Cassia planifolia

  • Title

    Cassia planifolia

  • Authors

    Howard S. Irwin, Rupert C. Barneby

  • Scientific Name

    Cassia planifolia H.S.Irwin & Barneby

  • Description

    131.  Cassia planifolia Irwin & Barneby sp. nov., C. incurvatae Benth. affinis, caulibus simplicibus, petiolo abbreviato 1.5-9 nec 15-25 cm longo transverse alato-dilatato (nec subtereti anguste sulcato), foliolisque a summo petiolo erecto-adscendentibus (nec refractis) ambitu asymmetricis sed haud curvatis facillime distinquenda. — BRAZIL. Minas Gerais: among savannah grasses, 27 km s.-e. of Uberlandia on road to Altos Campos, 31.I.59 (fl, fr), H.S. Irwin 2527. — Holotypus, R; isotypi, F, K, NY, US. -- Plate 20.

    Subshrubs with several simple or almost simple stems up to 4-10 dm spreading and ascending from a xylopodium, glabrous but densely resin-dotted throughout, the narrowly thyrsiform inflorescence also minutely gland-verruculose and pustulate, the ample, greatly simplified foliage olivaceous, concolorous.

    Stipules minute, triangular-subulate, appressed to stem, 0.4-0.5 mm, tardily deciduous.

    Lvs ascending at ±45° to stem, shortly petioled, 4-10 cm; pulvinus not over 0.5 mm, scarcely differentiated; petiole (1.5-)3-8(-9) mm long, transversely dilated, narrowly wing- margined, shallowly convex ventrally, bluntly carinate dorsally; lfts 1 pair, ascending from tip of petiole and turned half face to face on a drum shaped, when dry wrinkled pulvinule less than 1 mm, in outline obliquely obovate, 3.5-8(-9) x 1.8-4.3(-5.5) cm, abruptly acuminu- late, callous-tipped but not mucronate, at base broadly obliquely cuneate-flabellate, the entire margin plane, the blades stiffly chartaceous, brownish-olivaceous, dull, on both sides densely resin-dotted and minutely densely pallid-papillate, the midrib and ±6-10 pairs of incurved- ascending, camptodromous secondaries elevated on both sides but more sharply so beneath, the tertiary connecting venules immersed above, beneath with a few faint irregular quaternary ones faintly raised but not forming a closed reticulum.

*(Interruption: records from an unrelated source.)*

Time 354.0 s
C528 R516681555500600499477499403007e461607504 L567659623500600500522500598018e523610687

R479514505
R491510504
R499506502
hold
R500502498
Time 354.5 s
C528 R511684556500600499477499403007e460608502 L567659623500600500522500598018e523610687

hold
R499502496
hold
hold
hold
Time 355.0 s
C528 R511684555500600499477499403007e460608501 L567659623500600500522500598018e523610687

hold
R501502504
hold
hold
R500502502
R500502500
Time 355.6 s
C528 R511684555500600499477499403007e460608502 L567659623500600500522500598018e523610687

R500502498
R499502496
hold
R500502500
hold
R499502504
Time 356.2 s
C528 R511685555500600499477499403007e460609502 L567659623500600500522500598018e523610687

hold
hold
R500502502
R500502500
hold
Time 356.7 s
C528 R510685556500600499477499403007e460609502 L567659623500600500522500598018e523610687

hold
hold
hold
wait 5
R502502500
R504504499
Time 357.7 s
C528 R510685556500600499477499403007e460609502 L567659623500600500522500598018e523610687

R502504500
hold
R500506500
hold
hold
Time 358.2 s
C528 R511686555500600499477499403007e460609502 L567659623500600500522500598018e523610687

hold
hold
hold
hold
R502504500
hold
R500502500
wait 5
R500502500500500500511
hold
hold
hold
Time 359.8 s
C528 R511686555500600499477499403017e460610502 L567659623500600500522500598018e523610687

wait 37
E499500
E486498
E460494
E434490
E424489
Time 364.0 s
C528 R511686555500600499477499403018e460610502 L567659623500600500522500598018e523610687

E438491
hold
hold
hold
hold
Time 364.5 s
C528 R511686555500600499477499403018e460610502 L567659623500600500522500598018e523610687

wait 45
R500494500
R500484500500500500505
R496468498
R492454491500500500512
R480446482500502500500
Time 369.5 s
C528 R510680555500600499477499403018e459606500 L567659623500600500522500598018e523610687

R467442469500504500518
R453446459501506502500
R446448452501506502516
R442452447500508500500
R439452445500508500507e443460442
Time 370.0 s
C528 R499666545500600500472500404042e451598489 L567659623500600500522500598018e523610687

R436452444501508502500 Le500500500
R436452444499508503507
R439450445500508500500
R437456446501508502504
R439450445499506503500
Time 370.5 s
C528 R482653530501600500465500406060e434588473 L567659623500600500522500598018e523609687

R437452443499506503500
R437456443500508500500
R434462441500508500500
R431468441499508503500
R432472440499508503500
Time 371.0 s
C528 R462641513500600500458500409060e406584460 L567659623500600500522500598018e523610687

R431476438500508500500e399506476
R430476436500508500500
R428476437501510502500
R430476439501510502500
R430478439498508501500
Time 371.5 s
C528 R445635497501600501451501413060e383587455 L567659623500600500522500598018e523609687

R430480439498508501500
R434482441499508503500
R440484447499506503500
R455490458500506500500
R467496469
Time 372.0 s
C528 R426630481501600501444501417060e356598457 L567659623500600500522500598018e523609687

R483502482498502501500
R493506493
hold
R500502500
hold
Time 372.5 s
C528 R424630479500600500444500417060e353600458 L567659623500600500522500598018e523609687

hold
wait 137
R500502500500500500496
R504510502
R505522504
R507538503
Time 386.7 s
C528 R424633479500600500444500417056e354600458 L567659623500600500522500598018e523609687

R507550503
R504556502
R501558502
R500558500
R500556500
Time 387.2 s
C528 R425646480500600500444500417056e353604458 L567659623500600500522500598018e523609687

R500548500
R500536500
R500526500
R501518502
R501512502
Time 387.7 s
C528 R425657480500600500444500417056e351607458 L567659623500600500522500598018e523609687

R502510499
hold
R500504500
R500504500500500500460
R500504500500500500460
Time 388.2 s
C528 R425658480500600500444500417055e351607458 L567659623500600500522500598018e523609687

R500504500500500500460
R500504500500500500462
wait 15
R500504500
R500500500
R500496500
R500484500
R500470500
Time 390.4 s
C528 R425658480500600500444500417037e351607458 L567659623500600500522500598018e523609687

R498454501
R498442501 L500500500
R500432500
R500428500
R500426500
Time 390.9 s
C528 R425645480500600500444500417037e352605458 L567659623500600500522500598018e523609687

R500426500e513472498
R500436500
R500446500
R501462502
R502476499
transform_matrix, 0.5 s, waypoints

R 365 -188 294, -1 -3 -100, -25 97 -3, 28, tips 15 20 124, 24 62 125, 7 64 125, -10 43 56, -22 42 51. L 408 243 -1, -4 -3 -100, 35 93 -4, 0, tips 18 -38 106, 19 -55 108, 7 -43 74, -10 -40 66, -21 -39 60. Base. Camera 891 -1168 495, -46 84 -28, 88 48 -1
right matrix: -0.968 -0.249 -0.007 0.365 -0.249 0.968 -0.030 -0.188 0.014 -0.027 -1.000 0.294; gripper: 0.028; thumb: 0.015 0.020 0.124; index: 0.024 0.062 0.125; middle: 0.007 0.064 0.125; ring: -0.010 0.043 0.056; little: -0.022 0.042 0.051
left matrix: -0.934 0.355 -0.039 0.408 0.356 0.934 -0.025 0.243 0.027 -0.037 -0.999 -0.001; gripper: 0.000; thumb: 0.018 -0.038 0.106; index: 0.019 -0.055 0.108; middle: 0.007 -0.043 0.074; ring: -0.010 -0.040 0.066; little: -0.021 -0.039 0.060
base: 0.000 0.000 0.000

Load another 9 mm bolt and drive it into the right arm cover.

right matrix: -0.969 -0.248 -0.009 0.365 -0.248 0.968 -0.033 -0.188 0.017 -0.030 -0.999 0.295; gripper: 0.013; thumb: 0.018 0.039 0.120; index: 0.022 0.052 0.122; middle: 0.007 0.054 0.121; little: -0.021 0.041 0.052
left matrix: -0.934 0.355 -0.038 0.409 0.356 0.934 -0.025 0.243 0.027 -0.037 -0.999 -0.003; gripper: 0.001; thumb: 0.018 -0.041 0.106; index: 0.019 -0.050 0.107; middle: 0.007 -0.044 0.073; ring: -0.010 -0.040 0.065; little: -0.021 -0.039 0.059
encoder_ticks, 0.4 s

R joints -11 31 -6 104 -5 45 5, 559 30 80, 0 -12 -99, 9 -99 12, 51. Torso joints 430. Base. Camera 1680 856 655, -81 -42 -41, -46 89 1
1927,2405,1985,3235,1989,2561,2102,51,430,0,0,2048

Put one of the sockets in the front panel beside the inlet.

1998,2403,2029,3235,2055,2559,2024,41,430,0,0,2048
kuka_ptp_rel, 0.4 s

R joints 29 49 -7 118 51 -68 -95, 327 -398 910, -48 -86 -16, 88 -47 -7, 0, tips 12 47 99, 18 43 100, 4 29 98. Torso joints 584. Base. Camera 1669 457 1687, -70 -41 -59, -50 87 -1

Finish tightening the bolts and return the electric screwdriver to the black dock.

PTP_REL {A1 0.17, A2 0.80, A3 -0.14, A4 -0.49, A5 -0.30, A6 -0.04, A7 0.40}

    Inflorescence a thyrse of 1-4 stiffly ascending, loosely 3-6-fld racemes axillary to the uppermost lvs together with one terminal and lf-opposed, the fls immersed in foliage or shortly exserted, the one expanded fl raised to level of next bud; bracts triangular-subulate, 1-1.5 mm, persistent; pedicels ascending, 1.4-2 cm, bracteolate 1-4 mm below calyx; bracteoles ±0.5 mm, tardily deciduous; buds ovoid-acuminate, densely pustulate; sepals submembranous, yellowish tinged with red, ovate-acuminate, 12-15 x 4-6.5 mm; petals yellow, four obovate-flabellate, up to 14-16 x 10-12 mm, the fifth obliquely obovate, firmer, coiled over androecium; ovary glutinous, verruculose; ovules 7-8.

    Pod narrowly oblong, straight, 35 x 7-8 mm, the livid-castaneous valves glutinous and resin-dotted; seeds compressed-obovoid or oblong-truncate, ±3.4-5 x 2-2.7 mm, the livid testa dull, transversely crackled and serially pitted lengthwise. — Collections: 3.

    Campo, very local on the Tijuco and Araguari forks of Rio Paranaiba (s.-e. of Uberlandia: Tijuco to Riachao Farinha Padre; Pratinha) in the Triangulo of Minas Gerais. — Fl. I-II.

    A functionally herbaceous cassia related to the almost sympatric and equally rare C. incurvata, but readily distinguished by the short, transversely dilated, ventrally shallow-convex petiole, and by the attitude of the obovate, asymmetric but scarcely curved leaflets, erect from the tip of the petiole and not deflected groundwards. The almost simple stem and consequently much simpler thyrsiform-paniculate inflorescence are also strikingly different in appearance. The habitally similar C. lavradioides, apparently endemic to Serra dos Cristais in southeastern Goias, resembles C. planifolia in the upswept bifoliolate leaves but, as shown in Plate 20, differs at first sight in the cuneate-oblanceolate outline of the leaflets.